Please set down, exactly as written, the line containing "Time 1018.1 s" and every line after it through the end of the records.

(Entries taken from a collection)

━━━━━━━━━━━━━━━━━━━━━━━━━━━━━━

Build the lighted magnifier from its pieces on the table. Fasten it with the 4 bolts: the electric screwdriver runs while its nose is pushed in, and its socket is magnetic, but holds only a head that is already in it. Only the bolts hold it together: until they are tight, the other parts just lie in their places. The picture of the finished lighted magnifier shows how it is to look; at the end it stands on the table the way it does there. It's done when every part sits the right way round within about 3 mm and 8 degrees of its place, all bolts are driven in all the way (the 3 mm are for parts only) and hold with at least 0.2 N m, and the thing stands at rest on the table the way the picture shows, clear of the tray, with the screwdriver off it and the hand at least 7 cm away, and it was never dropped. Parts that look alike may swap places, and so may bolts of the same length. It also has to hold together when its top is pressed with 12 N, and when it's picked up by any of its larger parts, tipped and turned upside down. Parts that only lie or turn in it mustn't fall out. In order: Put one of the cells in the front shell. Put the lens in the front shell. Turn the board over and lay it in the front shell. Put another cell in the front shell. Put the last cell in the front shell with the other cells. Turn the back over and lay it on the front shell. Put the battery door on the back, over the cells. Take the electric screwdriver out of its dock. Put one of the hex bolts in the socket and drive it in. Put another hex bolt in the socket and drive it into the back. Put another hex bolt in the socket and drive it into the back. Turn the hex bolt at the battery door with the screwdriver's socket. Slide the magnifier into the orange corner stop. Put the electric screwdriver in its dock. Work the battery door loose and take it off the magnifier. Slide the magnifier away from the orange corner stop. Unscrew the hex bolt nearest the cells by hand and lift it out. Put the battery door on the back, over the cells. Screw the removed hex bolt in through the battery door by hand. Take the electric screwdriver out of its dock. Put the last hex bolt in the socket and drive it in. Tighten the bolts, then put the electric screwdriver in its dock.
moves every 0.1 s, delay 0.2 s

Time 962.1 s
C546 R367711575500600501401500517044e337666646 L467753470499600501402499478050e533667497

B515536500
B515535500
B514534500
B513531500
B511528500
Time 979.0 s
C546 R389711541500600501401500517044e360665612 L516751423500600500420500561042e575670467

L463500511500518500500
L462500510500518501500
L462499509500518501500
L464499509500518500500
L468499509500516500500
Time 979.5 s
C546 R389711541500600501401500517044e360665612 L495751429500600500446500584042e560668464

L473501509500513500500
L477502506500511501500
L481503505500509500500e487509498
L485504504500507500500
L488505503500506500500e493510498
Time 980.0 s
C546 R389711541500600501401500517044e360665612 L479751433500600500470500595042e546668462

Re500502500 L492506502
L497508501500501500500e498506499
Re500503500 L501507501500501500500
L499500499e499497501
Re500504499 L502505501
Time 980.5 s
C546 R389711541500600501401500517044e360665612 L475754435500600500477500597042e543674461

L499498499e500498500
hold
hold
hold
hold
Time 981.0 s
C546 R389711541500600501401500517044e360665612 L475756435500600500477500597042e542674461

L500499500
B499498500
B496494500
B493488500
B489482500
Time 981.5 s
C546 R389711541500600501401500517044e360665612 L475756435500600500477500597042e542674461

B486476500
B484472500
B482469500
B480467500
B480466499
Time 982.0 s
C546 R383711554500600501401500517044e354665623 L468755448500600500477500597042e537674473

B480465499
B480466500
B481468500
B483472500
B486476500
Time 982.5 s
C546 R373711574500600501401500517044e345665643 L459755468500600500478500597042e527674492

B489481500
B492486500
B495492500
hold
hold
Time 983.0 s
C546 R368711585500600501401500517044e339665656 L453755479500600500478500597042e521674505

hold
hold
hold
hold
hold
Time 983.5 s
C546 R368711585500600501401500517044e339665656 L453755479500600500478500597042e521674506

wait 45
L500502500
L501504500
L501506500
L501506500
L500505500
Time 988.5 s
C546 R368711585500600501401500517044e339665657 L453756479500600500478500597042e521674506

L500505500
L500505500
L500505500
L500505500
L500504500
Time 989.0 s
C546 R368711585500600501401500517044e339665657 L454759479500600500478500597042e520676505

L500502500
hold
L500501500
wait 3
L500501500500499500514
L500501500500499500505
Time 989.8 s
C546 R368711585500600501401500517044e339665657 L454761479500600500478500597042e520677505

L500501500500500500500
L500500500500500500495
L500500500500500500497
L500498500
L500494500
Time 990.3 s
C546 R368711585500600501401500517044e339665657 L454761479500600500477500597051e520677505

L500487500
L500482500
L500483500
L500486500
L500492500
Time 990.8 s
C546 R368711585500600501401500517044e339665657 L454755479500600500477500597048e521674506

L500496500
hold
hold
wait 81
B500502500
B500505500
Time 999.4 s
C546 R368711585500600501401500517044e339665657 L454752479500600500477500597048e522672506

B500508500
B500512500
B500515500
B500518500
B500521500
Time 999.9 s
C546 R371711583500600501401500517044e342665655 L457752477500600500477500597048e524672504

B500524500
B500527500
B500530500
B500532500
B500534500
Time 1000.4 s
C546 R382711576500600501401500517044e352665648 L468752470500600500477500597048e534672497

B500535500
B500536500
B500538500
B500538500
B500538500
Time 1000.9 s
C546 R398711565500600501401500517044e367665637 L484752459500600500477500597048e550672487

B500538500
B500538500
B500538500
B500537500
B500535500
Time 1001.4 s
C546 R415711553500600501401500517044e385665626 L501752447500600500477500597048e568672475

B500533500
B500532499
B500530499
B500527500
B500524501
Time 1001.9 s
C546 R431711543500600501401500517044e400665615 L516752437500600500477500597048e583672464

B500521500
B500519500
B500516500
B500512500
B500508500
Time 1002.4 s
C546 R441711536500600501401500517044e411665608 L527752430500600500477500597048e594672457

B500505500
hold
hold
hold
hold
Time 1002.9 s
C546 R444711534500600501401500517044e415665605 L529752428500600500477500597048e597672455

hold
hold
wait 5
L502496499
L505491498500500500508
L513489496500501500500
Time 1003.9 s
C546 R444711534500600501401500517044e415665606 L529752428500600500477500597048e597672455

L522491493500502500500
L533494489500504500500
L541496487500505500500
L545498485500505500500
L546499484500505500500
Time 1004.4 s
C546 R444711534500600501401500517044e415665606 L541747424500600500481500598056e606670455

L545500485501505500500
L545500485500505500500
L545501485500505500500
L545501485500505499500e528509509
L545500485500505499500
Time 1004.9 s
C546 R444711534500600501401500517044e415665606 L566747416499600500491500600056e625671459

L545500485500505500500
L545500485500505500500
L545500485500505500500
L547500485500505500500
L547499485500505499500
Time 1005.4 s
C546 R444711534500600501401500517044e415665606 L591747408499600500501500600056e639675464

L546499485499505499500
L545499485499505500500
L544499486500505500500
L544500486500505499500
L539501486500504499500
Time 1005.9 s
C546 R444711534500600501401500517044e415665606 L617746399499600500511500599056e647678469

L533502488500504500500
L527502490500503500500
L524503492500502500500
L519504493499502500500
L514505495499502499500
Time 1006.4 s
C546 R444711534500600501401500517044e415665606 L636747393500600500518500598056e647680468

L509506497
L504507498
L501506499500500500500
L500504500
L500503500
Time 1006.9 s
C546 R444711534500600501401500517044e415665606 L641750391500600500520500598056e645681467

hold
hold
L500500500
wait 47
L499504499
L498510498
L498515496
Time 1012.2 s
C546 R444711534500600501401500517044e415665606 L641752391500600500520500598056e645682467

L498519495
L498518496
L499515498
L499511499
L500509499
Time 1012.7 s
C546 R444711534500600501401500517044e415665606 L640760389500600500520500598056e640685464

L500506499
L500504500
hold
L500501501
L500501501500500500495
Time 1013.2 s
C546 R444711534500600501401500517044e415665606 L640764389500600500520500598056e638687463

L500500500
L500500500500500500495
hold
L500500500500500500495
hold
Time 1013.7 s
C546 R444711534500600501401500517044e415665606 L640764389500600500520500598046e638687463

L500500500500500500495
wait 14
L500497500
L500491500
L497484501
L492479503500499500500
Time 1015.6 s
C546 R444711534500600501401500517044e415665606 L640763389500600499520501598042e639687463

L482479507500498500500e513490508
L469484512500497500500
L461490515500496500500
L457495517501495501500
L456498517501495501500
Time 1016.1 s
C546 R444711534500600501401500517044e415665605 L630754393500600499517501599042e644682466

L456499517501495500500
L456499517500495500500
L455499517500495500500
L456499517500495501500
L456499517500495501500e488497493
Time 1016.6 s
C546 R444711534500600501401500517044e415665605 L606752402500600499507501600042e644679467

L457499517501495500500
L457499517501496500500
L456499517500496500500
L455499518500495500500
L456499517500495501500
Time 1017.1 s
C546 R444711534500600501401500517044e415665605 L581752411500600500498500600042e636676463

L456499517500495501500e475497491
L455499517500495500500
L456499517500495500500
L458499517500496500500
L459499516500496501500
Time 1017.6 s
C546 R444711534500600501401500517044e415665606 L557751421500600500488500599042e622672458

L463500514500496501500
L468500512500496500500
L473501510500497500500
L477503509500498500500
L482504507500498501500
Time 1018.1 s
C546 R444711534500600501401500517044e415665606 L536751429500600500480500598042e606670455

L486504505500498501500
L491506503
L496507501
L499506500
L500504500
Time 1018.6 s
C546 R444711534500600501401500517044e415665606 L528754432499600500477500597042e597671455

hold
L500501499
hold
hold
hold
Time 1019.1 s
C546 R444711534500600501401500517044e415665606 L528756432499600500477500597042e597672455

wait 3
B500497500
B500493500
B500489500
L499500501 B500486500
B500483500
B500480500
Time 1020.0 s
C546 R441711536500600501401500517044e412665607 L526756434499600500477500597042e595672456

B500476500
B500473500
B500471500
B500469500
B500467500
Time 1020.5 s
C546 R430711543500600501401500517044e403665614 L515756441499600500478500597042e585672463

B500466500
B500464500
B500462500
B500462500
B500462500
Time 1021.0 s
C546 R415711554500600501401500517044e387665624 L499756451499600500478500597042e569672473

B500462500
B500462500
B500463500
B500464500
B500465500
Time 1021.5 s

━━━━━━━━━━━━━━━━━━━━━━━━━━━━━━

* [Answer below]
Time 1018.1 s
C546 R444711534500600501401500517044e415665606 L536751429500600500480500598042e606670455

L486504505500498501500
L491506503
L496507501
L499506500
L500504500
Time 1018.6 s
C546 R444711534500600501401500517044e415665606 L528754432499600500477500597042e597671455

hold
L500501499
hold
hold
hold
Time 1019.1 s
C546 R444711534500600501401500517044e415665606 L528756432499600500477500597042e597672455

wait 3
B500497500
B500493500
B500489500
L499500501 B500486500
B500483500
B500480500
Time 1020.0 s
C546 R441711536500600501401500517044e412665607 L526756434499600500477500597042e595672456

B500476500
B500473500
B500471500
B500469500
B500467500
Time 1020.5 s
C546 R430711543500600501401500517044e403665614 L515756441499600500478500597042e585672463

B500466500
B500464500
B500462500
B500462500
B500462500
Time 1021.0 s
C546 R415711554500600501401500517044e387665624 L499756451499600500478500597042e569672473

B500462500
B500462500
B500463500
B500464500
B500465500
Time 1021.5 s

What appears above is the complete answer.